GEOG101: Physical Geography

Lecture 06: Monday, Feb. 2, 2009

Topics
1. Energy Essentials
2. Energy Balance in the Troposphere
3. Energy Balance at Earth's Surface

Energy Essentials
• Energy pathways: Insolation input, Transmission, Scattering, Refraction
    Insolation Input: The single energy input driving the Earth-Atmosphere system, including all the radiation that arrives at the Earth's surface, both direct and diffuse (scattered by the atmosphere).
    Transmission: Passage of energy through atmosphere or water;
    Scattering (Diffuse Radiation): Changing direction of light's movement, without altering its wavelengths;
    Answer the questions such as 1) Why Earth's sky is blue? 2) Why sunrises and sunsets are often red?
    Refraction: Change in speed and direction of light (when light entering a different medium; e.g., from empty space to atmospheric gases, or from air to water; etc.);
    Answer the questions such as 1) why a spoon is 'bended' in a cup filled with water? 2) How does the rainbow form? and 3) How does the mirage of the sun form?

• Energy Principles: Albedo and reflection, cloud's albedo effects, Absorption
     Reflection: Arriving energy bounces directly back into space without being absorbed or performing any work;
    Albedo: The reflectivity quality, or intrinsic brightness, of a surface;
     Comparing the ice-covered antarctic and the pacific ocean, which area would have a higher albedo?
    Cloud-albedo forcing: increase in albedo caused by clouds. Outcome: reflect insolation and cool Earth's surface;
    Cloud-greenhouse forcing: clouds acts as insulation, trapping longwave radiation from Earth; Outcome: increase in greenhouse warming;
    Absorption: Assimilation of radiation by molecules of matter and its conversion from one form of energy to another;

• Heat Transfer: Conduction, Convection, Advection, Radiation
    Conduction: Molecule to molecule transfer;
    Convection: Energy transferred by movement that involves a strong vertical motion;
    Advection: Energy transferred by movement that involves a predominantly horizontal motion;
    Radiation: Energy traveling through air or space

Energy Balance in the Troposphere
• The Greenhouse Effect and Atmospheric Warming: what effects do the high coluds and low clouds have to the global temperature changes?
• Earth-Atmosphere Radiation Balance: Read Fig. 4.12, understand the 'positive' and 'negative' radiation parameters in Earth-Atmosphere energy budget;
• Energy Budget by Latitude: their influence to Winds, ocean currents, dynamic weather systems, etc. (read Fig. 4.13)

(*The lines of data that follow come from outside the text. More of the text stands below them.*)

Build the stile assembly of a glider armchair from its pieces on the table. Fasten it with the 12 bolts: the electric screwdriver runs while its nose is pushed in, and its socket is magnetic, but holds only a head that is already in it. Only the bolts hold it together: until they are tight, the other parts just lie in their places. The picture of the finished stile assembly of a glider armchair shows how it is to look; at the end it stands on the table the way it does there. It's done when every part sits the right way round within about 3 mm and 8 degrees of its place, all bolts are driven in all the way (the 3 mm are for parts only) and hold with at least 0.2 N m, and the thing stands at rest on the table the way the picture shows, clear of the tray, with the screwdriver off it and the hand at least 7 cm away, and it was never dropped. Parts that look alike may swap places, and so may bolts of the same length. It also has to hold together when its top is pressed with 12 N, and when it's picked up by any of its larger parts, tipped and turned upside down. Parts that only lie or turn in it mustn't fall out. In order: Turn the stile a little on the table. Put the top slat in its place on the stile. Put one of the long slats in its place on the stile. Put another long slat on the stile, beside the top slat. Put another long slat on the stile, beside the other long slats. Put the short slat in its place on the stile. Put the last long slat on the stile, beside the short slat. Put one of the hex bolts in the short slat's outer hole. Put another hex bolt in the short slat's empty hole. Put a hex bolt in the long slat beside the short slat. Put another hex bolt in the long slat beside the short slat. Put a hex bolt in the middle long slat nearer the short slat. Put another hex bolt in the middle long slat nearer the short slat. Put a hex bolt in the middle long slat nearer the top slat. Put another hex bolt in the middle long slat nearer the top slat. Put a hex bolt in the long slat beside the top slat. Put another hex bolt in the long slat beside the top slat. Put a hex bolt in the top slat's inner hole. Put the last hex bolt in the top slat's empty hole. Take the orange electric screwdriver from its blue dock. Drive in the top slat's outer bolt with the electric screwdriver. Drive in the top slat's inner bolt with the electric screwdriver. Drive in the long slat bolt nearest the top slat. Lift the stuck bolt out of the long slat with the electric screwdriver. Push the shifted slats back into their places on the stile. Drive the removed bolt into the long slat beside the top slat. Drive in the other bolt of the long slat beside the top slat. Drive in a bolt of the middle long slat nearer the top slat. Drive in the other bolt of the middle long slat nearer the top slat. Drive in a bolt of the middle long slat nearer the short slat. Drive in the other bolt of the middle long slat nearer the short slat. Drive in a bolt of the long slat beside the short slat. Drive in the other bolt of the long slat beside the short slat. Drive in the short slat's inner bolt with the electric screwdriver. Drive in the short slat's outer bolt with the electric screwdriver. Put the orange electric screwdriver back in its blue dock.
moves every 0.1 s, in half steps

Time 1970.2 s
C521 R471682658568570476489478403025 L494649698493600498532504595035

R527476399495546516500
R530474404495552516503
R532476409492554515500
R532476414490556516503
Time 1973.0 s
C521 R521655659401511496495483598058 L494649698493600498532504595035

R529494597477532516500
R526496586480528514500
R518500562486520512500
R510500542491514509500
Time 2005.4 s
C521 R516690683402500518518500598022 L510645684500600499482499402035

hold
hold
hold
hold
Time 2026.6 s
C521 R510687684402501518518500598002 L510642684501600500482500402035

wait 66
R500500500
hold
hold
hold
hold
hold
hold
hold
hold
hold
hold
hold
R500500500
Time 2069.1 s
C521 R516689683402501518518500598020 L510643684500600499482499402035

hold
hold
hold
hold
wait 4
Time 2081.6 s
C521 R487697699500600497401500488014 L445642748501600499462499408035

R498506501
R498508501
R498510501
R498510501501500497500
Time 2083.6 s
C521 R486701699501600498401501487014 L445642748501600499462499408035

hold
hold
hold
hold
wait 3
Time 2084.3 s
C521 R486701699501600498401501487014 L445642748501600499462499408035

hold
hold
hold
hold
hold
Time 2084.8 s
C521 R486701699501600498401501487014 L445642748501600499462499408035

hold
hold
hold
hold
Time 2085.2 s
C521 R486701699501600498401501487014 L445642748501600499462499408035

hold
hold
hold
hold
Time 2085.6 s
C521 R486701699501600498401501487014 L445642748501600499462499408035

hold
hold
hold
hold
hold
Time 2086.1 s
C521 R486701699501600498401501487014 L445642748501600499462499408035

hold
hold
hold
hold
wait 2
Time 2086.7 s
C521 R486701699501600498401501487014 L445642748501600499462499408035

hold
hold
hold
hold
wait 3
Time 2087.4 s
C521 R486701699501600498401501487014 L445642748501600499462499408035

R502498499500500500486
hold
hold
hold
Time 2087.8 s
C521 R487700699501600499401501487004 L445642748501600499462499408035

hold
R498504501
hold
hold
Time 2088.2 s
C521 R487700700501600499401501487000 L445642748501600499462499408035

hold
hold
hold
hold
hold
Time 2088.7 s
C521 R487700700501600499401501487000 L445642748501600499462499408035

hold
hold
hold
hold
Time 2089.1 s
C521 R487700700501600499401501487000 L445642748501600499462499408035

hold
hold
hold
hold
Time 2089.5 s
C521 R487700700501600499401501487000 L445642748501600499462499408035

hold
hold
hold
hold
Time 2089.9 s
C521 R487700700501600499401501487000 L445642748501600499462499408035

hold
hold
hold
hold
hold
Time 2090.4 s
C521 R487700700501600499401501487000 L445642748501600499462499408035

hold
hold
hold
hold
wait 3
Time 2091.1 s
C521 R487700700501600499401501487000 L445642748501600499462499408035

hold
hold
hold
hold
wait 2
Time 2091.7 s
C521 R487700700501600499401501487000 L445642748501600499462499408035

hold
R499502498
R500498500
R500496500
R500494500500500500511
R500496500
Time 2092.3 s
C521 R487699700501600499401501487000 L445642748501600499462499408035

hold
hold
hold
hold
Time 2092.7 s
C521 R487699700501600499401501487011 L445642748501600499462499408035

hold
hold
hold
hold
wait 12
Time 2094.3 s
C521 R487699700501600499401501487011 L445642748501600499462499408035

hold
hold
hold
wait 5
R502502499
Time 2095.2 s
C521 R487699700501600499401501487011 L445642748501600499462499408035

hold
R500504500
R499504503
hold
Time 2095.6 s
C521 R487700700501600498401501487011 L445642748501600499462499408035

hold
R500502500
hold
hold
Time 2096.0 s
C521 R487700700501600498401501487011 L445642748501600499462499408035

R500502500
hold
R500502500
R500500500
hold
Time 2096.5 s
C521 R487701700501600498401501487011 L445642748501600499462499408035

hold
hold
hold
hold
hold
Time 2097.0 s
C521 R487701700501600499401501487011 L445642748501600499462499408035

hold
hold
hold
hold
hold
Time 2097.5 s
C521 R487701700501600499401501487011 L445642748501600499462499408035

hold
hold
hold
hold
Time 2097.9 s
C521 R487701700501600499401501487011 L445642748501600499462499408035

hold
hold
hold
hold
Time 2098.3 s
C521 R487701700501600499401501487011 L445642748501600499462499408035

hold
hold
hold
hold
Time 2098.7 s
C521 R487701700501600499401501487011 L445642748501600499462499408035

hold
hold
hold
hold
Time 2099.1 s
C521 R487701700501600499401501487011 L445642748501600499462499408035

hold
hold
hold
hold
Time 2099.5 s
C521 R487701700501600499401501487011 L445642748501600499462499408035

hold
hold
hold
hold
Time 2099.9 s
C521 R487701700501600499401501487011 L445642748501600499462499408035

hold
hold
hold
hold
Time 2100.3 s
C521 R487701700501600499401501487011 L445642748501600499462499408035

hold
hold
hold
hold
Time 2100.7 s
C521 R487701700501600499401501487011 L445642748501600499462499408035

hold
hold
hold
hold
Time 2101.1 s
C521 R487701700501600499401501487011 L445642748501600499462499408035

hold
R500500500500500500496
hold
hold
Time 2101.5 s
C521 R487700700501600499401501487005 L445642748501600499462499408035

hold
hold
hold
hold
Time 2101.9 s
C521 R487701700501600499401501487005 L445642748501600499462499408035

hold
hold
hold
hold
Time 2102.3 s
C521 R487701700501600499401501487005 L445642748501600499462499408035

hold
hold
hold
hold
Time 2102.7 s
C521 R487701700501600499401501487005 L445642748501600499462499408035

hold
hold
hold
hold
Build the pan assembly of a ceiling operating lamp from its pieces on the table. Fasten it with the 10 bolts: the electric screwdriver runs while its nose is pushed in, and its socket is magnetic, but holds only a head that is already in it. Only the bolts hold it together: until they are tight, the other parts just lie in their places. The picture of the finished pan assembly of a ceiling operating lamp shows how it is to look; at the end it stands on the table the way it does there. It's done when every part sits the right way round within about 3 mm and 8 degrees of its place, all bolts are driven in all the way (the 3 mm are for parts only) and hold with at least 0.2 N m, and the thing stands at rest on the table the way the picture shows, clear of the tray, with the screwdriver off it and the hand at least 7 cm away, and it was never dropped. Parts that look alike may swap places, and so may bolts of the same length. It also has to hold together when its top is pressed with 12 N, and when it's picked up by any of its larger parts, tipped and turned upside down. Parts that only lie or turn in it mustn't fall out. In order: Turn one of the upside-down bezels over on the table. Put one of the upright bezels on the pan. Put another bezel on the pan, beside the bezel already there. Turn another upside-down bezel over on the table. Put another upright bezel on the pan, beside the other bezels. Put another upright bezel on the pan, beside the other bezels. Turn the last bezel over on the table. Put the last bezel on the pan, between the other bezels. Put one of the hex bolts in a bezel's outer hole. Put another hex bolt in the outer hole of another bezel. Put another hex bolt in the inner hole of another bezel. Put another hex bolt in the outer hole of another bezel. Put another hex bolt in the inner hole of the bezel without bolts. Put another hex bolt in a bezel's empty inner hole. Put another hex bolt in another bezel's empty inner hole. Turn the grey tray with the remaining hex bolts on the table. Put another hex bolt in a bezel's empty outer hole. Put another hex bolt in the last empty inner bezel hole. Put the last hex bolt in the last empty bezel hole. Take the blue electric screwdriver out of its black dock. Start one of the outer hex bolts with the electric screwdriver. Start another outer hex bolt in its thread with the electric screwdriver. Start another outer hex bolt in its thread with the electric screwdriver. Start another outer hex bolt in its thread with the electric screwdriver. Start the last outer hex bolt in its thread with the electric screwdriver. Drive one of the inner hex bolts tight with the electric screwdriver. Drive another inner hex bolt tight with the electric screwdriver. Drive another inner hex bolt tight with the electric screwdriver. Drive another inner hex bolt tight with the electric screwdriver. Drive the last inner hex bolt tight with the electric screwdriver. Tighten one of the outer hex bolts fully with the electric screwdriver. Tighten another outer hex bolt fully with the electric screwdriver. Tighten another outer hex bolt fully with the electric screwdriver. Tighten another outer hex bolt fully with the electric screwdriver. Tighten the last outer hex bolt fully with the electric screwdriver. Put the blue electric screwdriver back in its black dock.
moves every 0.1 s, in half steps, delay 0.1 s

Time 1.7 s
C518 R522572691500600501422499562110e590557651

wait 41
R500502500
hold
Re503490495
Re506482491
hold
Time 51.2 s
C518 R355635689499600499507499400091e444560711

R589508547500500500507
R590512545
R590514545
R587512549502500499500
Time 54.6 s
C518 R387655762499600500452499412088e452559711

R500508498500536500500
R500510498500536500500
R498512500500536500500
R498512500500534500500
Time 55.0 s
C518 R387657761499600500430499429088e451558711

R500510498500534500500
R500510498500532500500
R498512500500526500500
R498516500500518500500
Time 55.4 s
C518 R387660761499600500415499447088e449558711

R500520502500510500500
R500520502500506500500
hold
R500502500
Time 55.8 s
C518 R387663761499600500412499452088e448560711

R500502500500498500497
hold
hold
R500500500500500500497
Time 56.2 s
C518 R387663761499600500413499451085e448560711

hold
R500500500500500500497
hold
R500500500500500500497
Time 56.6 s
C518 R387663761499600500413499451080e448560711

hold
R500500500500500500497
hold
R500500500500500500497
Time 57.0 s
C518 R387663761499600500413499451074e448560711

Energy Balance at Earth's Surface
• Daily Radiation Patterns: Read Fig. 4.14, notice the the daily temperature lag in the afternoon;
• The annual temperature lags: similar to daily lags. In the northern hemisphere, January is the coldest after December Solstice (a cold temperature lag); July and August are possibly the hottest time after the June solstice (a hot temperature lag);
• Energy Balance at Earth's Surface: NET R = +SW (insolation) -SW (reflection) +LW (infrared) -LW (infrared) = A simplified Surface Energy Balance
• The Net surface energy Radiation is NOT a perfect balance at zero, but for a longer time, the earth's surface balances the incoming and outgoing energy;
• Global and local net budgets are important for managing the solar energy collection and concentration;
• The Urban Environment: Urban heat island;
• The Urban Environment: Trees and grass lands are important for Urban micro-environments;
    The central park in NY City has daytime temperature 5-10 degree C cooler than outside the park;
     A smaller planter with trees outside a shopping mall can be 16 degree C cooler;